Genomic Science Program
U.S. Department of Energy | Office of Science | Biological and Environmental Research Program

Synthetic Biology Tool Development for Precision Engineering of Oilseed Crops

Authors:

Michael J. Smanski1* (smanski@umn.edu), J. Armando Casas-Mollano1, Jonathan Cors1, Tingyuan Xiao2, Alisha Lnu2, Timothy P Durrett2* (tdurrett@ksu.edu), Edgar Cahoon3

Institutions:

1University of Minnesota–Twin Cities; 2Kansas State University–Manhattan; 3University of Nebraska–Lincoln

URLs:

Goals

  • Establish safe-harbor landing pads for predictable transgene
  • Characterize seed-specific promoters with a range of expression
  • Define the impact of compositional genetic context effects on transgene expression with respect to alternative chromosomal loci for gene integration.
  • Develop and use Programmable Transcriptional Activators (PTAs) to regulate expression of multiple (endogenous) genes for seed oil manipulation.
  • Targeted gene replacement at the native genomic locus in pennycress.

Abstract

The random nature of Agrobacterium-mediated transgene insertion into plant genomes affects expression strength, resulting in unpredictable product accumulation and the need to characterize many independent transgenic lines. This greatly limits throughput of different gene combinations to efficiently explore the expression space needed for effective multi-gene pathway metabolic engineering. To overcome this limitation, researchers are creating a suite of tools for reliable engineering of multi-gene systems to provide predictable control of the level of transgene expression in camelina and pennycress seeds. Specifically, this team will (1) generate camelina and pennycress lines with safe harbor landing pads; (2) develop a new set of seed specific promoters with a range of expression strengths; and (3) leverage sequence-programmable transcription activators (PTAs).

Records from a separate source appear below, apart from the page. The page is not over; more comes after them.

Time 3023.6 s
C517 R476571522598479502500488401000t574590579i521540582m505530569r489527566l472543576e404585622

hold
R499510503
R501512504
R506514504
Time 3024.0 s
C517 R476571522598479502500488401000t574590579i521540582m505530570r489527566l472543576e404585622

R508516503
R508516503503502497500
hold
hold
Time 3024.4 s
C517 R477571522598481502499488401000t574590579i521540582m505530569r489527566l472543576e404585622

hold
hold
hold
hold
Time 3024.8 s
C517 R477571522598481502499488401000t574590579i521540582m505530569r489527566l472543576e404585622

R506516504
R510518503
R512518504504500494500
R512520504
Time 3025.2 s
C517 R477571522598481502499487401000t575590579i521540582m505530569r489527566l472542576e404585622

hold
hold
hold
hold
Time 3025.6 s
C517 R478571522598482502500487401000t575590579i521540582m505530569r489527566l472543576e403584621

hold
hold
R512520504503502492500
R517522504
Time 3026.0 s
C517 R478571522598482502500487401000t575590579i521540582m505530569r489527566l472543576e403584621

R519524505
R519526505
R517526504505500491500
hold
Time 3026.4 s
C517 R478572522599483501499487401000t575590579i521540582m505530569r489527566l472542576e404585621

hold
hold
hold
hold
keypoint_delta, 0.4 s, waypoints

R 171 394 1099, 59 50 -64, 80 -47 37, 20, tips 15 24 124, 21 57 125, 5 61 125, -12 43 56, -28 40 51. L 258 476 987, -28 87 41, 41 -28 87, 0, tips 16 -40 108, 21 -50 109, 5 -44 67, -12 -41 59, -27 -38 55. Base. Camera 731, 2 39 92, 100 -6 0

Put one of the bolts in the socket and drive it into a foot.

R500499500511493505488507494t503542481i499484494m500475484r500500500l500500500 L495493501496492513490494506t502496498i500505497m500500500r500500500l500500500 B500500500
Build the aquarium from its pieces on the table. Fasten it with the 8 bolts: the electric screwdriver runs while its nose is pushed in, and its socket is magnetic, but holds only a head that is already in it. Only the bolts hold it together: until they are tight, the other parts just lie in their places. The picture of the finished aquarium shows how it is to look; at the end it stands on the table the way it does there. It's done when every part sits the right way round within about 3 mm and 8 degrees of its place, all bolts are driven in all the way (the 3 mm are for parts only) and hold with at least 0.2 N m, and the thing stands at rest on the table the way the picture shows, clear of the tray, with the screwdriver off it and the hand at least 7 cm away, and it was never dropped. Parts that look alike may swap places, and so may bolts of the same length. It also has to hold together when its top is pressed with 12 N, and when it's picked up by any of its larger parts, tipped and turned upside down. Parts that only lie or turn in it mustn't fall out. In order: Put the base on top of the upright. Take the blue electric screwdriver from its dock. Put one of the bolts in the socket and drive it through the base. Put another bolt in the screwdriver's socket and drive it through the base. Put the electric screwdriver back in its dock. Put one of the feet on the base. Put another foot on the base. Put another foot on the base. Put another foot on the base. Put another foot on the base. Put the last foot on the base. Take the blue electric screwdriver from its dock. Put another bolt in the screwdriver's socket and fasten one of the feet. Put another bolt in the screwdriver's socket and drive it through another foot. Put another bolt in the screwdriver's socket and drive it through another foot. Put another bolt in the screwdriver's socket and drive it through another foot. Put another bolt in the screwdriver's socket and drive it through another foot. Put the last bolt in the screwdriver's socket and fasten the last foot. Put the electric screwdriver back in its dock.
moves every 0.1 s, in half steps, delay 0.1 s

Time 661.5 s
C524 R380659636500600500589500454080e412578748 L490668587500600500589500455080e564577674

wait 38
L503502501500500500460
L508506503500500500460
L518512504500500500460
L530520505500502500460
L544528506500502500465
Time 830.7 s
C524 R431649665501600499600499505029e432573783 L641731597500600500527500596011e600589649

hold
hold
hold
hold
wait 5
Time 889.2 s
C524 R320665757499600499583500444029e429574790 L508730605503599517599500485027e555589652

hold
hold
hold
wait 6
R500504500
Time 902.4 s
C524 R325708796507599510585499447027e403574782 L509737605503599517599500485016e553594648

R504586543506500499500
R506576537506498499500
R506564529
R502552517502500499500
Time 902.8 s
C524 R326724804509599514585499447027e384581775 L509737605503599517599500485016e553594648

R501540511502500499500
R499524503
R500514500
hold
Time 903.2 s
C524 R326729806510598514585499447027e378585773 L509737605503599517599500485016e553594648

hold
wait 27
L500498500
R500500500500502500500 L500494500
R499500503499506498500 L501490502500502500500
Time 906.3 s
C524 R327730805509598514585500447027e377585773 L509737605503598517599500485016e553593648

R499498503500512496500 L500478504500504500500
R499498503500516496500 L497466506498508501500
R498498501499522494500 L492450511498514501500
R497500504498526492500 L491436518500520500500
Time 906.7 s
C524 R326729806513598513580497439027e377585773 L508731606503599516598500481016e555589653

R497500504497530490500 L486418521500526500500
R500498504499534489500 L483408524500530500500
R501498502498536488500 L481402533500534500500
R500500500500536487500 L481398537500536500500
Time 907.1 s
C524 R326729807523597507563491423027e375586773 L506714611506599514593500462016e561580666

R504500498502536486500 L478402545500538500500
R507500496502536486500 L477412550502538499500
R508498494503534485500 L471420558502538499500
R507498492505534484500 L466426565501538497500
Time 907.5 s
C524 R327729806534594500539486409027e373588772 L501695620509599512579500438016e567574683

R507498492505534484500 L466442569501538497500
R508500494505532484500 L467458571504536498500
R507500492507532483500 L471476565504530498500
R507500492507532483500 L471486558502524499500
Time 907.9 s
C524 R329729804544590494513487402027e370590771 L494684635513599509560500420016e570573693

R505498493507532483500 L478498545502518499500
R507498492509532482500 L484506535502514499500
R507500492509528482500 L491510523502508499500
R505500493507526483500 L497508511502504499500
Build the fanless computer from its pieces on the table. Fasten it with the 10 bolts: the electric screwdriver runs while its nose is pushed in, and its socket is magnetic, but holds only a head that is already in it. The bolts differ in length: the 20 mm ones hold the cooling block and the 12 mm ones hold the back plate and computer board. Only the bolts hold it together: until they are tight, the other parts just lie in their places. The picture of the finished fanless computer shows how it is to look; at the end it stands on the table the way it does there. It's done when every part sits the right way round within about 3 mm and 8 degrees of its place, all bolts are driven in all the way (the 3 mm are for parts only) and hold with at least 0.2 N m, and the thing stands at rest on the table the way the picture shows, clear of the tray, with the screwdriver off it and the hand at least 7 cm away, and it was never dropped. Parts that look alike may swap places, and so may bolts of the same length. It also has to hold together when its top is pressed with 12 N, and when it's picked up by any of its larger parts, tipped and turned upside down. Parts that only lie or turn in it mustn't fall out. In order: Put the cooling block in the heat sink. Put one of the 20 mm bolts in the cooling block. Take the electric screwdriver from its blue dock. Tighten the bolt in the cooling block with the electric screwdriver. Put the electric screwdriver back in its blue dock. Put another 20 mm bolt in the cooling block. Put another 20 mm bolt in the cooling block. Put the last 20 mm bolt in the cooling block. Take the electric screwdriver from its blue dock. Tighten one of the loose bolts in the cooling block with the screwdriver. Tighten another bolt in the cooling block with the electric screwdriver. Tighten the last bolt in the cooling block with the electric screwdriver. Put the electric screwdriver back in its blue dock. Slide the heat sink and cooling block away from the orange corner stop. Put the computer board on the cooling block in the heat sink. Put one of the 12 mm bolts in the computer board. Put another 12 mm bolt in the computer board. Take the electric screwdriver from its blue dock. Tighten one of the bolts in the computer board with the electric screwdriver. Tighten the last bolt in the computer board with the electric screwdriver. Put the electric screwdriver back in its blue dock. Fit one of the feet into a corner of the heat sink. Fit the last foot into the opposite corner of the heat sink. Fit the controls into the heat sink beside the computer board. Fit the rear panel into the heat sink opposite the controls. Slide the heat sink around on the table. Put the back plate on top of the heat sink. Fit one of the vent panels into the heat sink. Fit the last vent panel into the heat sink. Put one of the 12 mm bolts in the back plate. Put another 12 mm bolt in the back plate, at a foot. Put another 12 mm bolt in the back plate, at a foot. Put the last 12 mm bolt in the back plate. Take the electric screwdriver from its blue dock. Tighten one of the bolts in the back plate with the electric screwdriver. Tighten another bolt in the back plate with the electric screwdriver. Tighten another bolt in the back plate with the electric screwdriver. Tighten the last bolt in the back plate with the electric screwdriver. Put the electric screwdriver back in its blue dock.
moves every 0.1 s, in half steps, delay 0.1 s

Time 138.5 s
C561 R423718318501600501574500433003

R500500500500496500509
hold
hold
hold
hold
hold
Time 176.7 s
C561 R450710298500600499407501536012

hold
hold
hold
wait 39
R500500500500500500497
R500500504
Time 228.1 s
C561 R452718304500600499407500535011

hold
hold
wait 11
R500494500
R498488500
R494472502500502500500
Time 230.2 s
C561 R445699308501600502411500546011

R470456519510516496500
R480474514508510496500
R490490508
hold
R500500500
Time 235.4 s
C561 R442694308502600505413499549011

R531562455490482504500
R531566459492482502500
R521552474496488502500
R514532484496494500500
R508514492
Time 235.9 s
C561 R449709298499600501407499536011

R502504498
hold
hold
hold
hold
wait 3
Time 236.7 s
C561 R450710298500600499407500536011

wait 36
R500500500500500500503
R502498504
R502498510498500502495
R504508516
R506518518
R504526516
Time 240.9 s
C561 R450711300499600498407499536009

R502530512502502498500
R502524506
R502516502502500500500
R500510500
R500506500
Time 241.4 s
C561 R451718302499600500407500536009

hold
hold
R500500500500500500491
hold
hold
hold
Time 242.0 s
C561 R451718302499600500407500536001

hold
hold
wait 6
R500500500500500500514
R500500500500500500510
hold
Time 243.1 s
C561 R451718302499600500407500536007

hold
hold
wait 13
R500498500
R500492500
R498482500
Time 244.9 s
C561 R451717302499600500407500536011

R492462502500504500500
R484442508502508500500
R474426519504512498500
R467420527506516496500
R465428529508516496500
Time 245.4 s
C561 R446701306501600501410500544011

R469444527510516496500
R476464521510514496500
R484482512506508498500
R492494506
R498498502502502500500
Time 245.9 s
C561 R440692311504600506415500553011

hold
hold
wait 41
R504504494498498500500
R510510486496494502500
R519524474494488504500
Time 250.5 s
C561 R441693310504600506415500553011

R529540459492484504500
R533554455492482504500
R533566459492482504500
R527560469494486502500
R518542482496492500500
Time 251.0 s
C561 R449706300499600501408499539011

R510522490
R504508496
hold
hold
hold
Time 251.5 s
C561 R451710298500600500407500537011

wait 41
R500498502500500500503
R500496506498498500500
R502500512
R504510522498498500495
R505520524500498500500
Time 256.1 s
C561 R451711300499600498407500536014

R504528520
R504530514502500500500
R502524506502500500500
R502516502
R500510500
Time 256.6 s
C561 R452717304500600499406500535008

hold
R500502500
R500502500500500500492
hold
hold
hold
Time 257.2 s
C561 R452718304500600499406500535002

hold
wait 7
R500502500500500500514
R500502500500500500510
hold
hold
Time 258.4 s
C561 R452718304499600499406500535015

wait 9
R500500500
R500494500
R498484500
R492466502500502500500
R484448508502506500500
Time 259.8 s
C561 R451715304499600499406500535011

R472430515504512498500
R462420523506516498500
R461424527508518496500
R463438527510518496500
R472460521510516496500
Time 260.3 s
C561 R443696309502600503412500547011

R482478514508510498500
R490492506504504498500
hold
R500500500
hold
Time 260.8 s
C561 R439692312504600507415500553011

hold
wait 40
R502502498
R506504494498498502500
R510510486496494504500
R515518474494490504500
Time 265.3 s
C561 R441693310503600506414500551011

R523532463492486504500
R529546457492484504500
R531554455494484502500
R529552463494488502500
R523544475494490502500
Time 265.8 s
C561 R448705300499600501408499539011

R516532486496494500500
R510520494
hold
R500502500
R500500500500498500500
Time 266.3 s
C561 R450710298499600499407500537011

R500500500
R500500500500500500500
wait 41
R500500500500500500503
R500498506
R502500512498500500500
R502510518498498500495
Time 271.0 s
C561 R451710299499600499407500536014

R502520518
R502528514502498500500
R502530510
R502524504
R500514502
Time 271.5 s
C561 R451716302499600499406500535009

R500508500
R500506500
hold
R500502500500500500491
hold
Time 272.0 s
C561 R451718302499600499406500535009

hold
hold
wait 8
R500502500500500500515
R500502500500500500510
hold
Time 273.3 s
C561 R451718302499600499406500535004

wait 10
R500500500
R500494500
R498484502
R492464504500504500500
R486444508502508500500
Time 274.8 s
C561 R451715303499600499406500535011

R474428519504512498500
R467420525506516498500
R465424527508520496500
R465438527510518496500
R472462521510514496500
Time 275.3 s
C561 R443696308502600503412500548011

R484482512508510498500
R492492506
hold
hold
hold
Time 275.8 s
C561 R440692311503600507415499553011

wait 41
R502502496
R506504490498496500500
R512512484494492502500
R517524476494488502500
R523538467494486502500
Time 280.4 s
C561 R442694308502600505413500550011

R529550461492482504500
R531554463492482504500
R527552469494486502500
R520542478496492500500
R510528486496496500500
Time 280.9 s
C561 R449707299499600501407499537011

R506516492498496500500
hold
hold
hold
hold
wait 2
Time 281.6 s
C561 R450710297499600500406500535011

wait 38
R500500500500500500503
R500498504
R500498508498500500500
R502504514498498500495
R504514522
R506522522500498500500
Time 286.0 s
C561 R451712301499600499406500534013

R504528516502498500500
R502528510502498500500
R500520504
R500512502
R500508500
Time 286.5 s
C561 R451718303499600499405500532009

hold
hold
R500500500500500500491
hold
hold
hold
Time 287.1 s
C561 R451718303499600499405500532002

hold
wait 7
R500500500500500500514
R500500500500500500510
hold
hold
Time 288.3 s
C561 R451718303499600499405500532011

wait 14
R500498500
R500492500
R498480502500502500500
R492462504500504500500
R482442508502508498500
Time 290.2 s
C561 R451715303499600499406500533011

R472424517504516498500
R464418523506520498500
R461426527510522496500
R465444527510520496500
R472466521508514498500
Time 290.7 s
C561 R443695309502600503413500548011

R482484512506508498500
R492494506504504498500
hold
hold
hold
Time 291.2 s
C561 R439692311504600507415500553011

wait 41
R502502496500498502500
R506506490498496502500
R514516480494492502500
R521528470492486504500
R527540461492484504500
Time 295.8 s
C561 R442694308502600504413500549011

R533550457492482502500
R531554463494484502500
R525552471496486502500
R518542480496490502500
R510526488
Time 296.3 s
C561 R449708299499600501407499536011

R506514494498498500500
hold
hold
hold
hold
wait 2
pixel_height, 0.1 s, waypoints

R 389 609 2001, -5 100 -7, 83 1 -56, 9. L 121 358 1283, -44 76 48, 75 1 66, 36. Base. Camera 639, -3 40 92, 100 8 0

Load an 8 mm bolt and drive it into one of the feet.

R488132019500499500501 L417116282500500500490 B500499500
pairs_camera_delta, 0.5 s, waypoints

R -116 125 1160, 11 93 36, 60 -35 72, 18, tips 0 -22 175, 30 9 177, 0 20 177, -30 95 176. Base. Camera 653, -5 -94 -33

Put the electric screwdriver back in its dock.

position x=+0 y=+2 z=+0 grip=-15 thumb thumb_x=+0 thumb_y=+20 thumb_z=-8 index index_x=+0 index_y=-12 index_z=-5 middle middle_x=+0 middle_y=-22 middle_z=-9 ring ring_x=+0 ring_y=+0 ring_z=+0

  1. Safe harbor landing pads: Researchers are developing camelina and pennycress lines with safe harbor landing pads that will use site-specific recombinase systems to enable the targeted insertion of transgenic cargos into predetermined genomic loci, allowing better control of transgene expression strength and reducing the number of independent transgenic lines to be characterized. Using a protoplast expression system, this group screened five recombinase systems for their effectiveness in pennycress. Two serine recombinases, Bxb1 and phiC31, possessed the highest recombination rate. Landing pads using the recombination sites of these two recombinases have been generated and transformed into both pennycress and camelina.
  2. Novel seed specific promoters: The relative expression levels of genes involved in primary or secondary metabolism can dramatically affect product profile and titer. To augment the suite of very strong seed specific promoters (e.g., napin, glycinin) currently used for oil seed engineering, the researchers have mined existing gene expression databases to identify nine seed specific genes expressed at levels 1x, 0.1x and 0.01x relative to the strong seed specific promoters in these species (e.g., napin orthologs). Promoter and terminator sequences have been cloned for these genes to be compatible with the GoldenBraid cloning system and used to express two different lipid biosynthetic Transgenic lines have been generated for all promoter/gene combinations and T2 seeds analyzed for the accumulation of target lipid molecules.
  3. Sequence-programmable transcription activators (PTAs): Catalytically deactivated Cas9 (dCas9 or ‘dead’ Cas9) can be used as an RNA-guided DNA binding domain to deliver transcriptional activation or repression domains to a promoter of interest. These give unprecedented ability to control and fine-tune the expression level of multiple endogenous genes in parallel. Researchers have recently improved the performance of dCas9-based PTAs for plant applications by altering the mechanism by which activation domains are recruited to the dCas9 (Casas-Mollano et al. 2023) and by swapping out transcriptional activation domains derived from human viruses for those evolved in plant cells (Zinselmeier et al. 2022). Researchers now have transgenic lines of pennycress and camelina that stably express the components of MoonTag PTAs and are in position to begin leveraging these tools for seed oil engineering.

Image

Precision Engineering Oilseed Crops

Figure 1. Tool development for rational genome engineering. (a) Strategic design for detecting site-specific genome integration via serine recombinases. (b) Protoplast-derived characterization of serine integrase efficiency. (c) Seed fluorescence measurements confirms visual binning of transgenic events.

References

Casas-Mollano, J. A., et al. 2023. “Efficient Gene Activation in Plants by the MoonTag Programmable Transcriptional Activator ,” NucleicAcids Research 51(13), 7083–93. DOI:10.1093/nar/gkad458.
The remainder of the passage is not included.